Show Article Details
DOI: 10.1257/jel.50.2.368
Abstract:Explicit economic incentives designed to increase contributions to public goods and to promote other pro-social behavior sometimes are counterproductive or less effective
than would be predicted among entirely self-interested individuals. This may occur when incentives adversely affect individuals' altruism, ethical norms, intrinsic motives to serve the public, and other social preferences. The opposite also occurs—crowding in—though it appears less commonly. In the fifty experiments that we survey, these effects are common, so that incentives and social preferences may be either substitutes (crowding out) or complements (crowding in).
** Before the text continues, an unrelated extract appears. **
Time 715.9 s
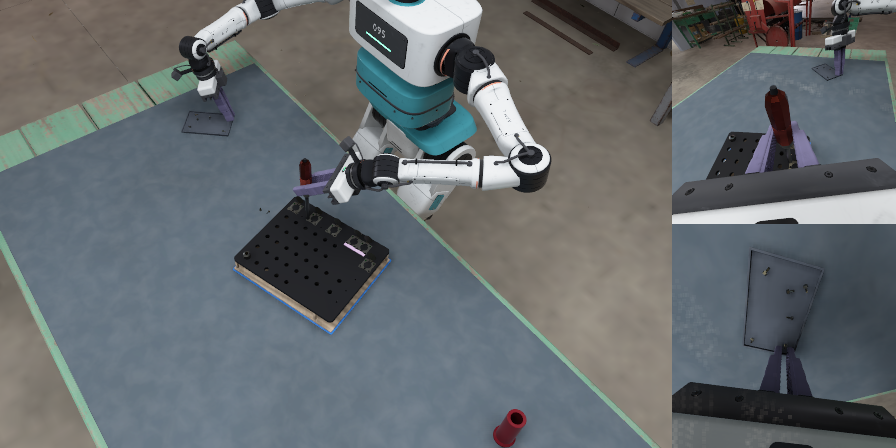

We provide evidence for four mechanisms that may account for these incentive effects on preferences: namely that incentives may (i) provide information about the person who implemented the incentive, (ii) frame the decision situation so as to suggest appropriate behavior, (iii) compromise a control averse individual's sense of autonomy, and (iv) affect the process by which people learn new preferences. An implication is that the evaluation of public policy must be restricted to allocations that are supportable as Nash equilibria when account is taken of these crowding effects. We show that well designed fines, subsidies, and the like minimize crowding out and may even do the opposite, making incentives and social preferences complements rather than substitutes. (JEL D02, D03, D04, D83, E61, H41, Z13)
Authors:
Bowles, Samuel (Santa Fe Institute and U Siena)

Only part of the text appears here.